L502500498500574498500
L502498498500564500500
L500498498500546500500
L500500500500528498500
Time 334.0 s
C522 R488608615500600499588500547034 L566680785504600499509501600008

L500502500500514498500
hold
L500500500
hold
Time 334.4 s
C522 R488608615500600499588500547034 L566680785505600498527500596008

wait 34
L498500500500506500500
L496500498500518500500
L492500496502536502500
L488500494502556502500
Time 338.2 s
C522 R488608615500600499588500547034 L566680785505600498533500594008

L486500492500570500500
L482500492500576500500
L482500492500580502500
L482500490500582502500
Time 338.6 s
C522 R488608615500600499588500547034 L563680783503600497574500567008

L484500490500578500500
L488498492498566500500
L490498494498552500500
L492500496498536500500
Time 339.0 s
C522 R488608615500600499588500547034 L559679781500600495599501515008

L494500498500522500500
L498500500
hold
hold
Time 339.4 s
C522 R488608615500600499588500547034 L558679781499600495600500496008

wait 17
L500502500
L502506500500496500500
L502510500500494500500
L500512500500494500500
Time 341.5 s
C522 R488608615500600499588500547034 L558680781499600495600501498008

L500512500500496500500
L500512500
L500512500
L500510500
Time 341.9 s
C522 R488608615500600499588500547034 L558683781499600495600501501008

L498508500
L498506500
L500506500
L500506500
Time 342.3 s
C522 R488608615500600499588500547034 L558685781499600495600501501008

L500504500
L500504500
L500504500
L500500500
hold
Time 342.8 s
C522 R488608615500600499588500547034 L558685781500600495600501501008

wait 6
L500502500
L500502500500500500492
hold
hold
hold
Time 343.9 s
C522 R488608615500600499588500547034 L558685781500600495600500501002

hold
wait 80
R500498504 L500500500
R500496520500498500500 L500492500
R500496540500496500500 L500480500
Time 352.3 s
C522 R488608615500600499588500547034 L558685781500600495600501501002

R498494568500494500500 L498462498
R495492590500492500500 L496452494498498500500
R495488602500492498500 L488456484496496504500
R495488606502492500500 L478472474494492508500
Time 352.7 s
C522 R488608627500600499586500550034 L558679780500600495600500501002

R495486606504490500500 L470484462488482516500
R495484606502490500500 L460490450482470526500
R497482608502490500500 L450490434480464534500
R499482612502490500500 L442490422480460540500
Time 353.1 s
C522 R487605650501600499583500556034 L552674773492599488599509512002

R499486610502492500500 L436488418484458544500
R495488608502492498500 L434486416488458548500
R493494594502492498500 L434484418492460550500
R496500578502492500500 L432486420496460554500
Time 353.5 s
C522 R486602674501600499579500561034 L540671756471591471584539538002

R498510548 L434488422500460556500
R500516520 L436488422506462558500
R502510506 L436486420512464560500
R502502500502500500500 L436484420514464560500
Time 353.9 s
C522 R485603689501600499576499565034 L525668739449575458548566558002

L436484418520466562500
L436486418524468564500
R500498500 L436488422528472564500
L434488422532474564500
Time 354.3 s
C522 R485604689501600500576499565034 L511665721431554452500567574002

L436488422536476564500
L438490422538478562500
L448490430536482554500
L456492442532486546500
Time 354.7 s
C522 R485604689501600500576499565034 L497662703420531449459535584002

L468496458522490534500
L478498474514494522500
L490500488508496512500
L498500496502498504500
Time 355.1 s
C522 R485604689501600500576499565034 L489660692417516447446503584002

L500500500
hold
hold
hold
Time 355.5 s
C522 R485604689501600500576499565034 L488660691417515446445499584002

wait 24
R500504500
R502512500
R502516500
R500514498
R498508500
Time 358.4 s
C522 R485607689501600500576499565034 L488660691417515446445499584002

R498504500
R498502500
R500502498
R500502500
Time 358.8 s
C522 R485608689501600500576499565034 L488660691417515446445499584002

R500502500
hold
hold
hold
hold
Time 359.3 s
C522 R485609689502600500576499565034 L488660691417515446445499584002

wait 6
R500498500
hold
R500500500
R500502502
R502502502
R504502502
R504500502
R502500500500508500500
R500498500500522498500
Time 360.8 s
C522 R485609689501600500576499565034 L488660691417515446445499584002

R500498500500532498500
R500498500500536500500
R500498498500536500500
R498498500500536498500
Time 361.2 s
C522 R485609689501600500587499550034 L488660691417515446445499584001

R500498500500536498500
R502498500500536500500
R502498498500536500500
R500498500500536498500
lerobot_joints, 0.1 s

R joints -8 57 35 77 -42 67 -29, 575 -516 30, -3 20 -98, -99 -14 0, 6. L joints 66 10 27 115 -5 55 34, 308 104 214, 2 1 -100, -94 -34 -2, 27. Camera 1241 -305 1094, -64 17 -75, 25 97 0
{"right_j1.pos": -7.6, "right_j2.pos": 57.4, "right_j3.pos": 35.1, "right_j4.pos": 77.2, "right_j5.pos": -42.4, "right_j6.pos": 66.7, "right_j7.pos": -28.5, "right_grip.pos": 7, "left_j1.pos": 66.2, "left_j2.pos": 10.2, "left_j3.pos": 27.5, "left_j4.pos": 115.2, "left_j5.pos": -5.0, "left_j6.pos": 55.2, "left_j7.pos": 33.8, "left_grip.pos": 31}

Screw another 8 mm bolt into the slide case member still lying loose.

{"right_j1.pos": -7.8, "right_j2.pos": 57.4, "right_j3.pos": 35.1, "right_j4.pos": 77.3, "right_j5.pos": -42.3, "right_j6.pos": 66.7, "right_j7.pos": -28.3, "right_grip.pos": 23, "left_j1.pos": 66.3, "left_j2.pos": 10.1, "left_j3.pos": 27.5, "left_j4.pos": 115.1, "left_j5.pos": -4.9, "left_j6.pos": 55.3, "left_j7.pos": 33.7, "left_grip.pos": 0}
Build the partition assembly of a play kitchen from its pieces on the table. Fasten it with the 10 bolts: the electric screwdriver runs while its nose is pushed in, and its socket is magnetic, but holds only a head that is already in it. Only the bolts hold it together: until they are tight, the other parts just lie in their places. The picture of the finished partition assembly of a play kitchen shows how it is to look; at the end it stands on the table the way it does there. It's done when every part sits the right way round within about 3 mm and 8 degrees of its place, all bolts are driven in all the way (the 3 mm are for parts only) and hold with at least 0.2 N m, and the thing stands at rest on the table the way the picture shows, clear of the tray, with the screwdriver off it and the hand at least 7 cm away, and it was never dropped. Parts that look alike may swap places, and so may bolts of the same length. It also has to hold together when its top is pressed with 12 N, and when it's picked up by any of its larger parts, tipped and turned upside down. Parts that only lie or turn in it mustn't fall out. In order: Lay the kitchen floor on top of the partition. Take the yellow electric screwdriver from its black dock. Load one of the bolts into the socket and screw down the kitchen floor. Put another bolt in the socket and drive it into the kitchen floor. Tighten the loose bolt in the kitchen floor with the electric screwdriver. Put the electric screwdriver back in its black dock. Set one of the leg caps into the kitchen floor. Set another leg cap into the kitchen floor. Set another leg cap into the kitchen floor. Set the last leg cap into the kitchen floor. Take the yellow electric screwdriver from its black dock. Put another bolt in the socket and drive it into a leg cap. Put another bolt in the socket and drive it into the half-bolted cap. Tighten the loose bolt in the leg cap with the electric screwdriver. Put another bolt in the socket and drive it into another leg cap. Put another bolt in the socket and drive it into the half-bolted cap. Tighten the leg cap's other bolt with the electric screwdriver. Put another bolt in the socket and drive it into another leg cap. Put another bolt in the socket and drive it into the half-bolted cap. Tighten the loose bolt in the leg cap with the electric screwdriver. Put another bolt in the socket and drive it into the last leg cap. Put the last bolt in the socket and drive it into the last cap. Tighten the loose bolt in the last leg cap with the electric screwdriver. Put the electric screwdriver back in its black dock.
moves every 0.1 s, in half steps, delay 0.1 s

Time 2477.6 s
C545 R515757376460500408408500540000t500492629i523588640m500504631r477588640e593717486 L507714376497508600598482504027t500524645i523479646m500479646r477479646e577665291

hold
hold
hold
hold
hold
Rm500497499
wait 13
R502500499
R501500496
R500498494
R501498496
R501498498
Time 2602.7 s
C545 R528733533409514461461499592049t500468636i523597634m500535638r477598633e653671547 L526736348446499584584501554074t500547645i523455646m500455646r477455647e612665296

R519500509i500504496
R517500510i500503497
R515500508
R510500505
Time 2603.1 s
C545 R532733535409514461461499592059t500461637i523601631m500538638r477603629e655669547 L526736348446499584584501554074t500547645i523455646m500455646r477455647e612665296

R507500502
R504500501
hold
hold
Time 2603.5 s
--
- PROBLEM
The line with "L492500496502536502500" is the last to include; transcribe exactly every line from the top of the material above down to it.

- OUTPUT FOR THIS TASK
L502500498500574498500
L502498498500564500500
L500498498500546500500
L500500500500528498500
Time 334.0 s
C522 R488608615500600499588500547034 L566680785504600499509501600008

L500502500500514498500
hold
L500500500
hold
Time 334.4 s
C522 R488608615500600499588500547034 L566680785505600498527500596008

wait 34
L498500500500506500500
L496500498500518500500
L492500496502536502500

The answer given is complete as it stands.